If the story about the flowers being a campaign tool was true, the fuchsia expanse would be just one of the small signs in an election campaign that is a bit surreal, trying to stir up Venetians discouraged by the restrictions adopted due to the pandemic. Yet it is not a minor game: it is to choose the administration of a city that, from the catastrophic flood of November 12, 2019 to the pandemic, finds itself wonderful and fragile at the same time, silent and dazzled by reflections of the sun in the canals that are once again calm, but also prostrated by the collapse of an economy monopolized by tourism. “A single concession, without the possibility of reversing course”, is how it is defined by Giovanni Leone, an architect from Catania who has lived in Venice for 40 years, “with short-term advantages and enormous long-term risks”.

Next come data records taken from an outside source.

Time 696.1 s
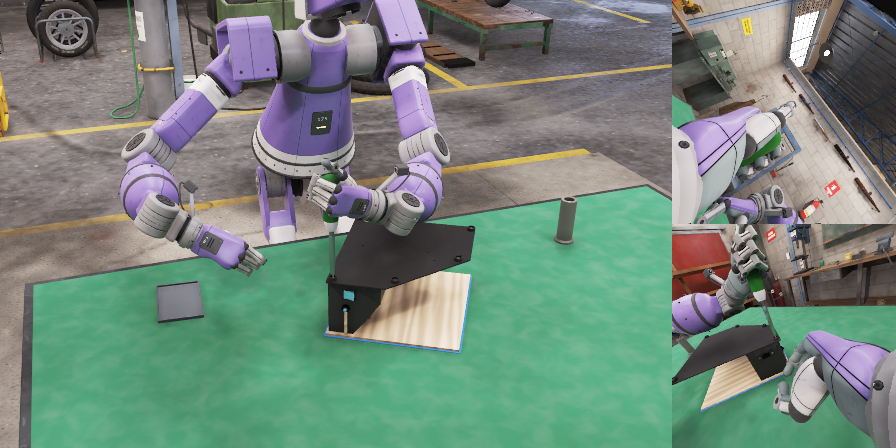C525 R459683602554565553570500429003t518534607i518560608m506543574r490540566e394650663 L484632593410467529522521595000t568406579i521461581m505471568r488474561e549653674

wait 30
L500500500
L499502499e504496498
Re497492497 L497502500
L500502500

There are no cruise ships, hotels are half empty or closed, store shutters are barred. Vacation home rentals are also deserted; around 7,000 just on Airbnb, and 40,000 in total. In the calli the sound of footsteps can be heard again, and not the suffocating clamor of tourists: thirty million a year, 80% day visitors. Venice has seemed like a city and not a theme park any more. But the renewed harmony has opened up a black hole. For some time many have feared that trusting everything to tourism was not a wise prescription, one that needed only something small to happen for it all to go away. However, it moved forward just the same. And the tourism model spread to the mainland, where vacation homes have popped up close to the industrial area of Marghera, while a mass of hotels began to tower over the train station in Mestre.
The challengers
In the weeks surrounding ferragosto Dutch and German couples and families were seen again. Nothing close to enough, however, to raise the mood and the accounts of a Venice that estimates between 30,000 and 35,000 people employed in tourism out of a population of 52,000 residents. They are a type of diverse social bloc, made up of commuters, temporary workers, which includes the manager of a 5 star hotel and the many who make a living renting apartments, but primarily involves the porters at the Marittima Station, the Benegalese mobile vendors and the cambialenzioi, that is the workers who welcome guests at a B&B, to change the sheets and set a welcome prosecco in the fridge.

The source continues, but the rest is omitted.